Let’s look at one other thing here. We’ve got this other idea of services that need to be global, but they’re built on these strongly consistent datastores. For example, we used Consul for service discovery. Consul, underneath it all has a consensus database that is strongly consistent. A Consul cluster tends to fail as a unit and totally. What we used to do is we had many of these Consul clusters, they were striped across all the availability zones.

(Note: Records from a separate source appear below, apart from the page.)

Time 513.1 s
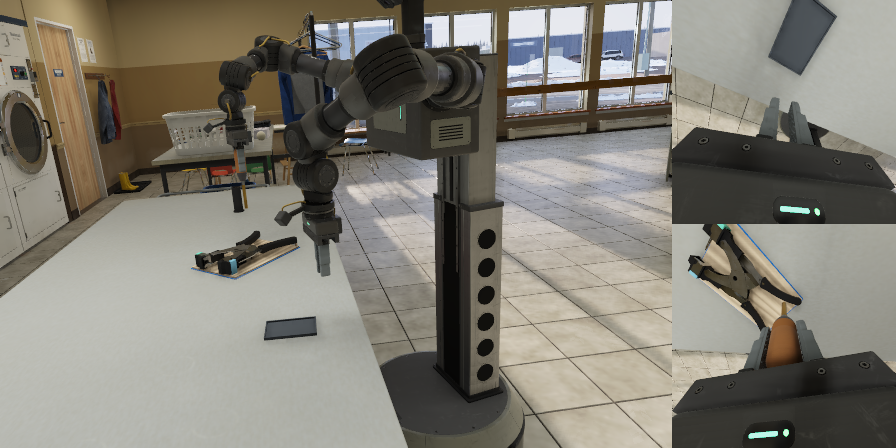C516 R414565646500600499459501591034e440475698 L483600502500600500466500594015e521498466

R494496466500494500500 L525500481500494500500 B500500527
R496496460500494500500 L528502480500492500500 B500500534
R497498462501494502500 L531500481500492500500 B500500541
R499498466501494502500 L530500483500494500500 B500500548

Eventually, we were able to bring down the number of Consul clusters in each availability zone into a high and low priority. Then we use our xDS Control Plane. xDS is the Envoy API for dynamic configuration. We were also able to use that for service discovery information, since that’s just a subset of what it’s already doing. We have this eventually consistent read layer where you see the Global xDS Control Plane over at the top, and it sits on top of these pre-AZ Consul clusters and assembles the information and presents it to them. By maintaining this as an eventually consistent service, if you have to run global services, I really recommend that they be eventually consistent as much as possible. It’s just the data model makes sharding and scaling much simpler. It’s a pretty safe choice for you. You can also see that we’ve brought down the number of Consul clusters. I’ll talk about that later. There’s a way in doing this project that we were able to do some things that we’ve been putting off, some housekeeping.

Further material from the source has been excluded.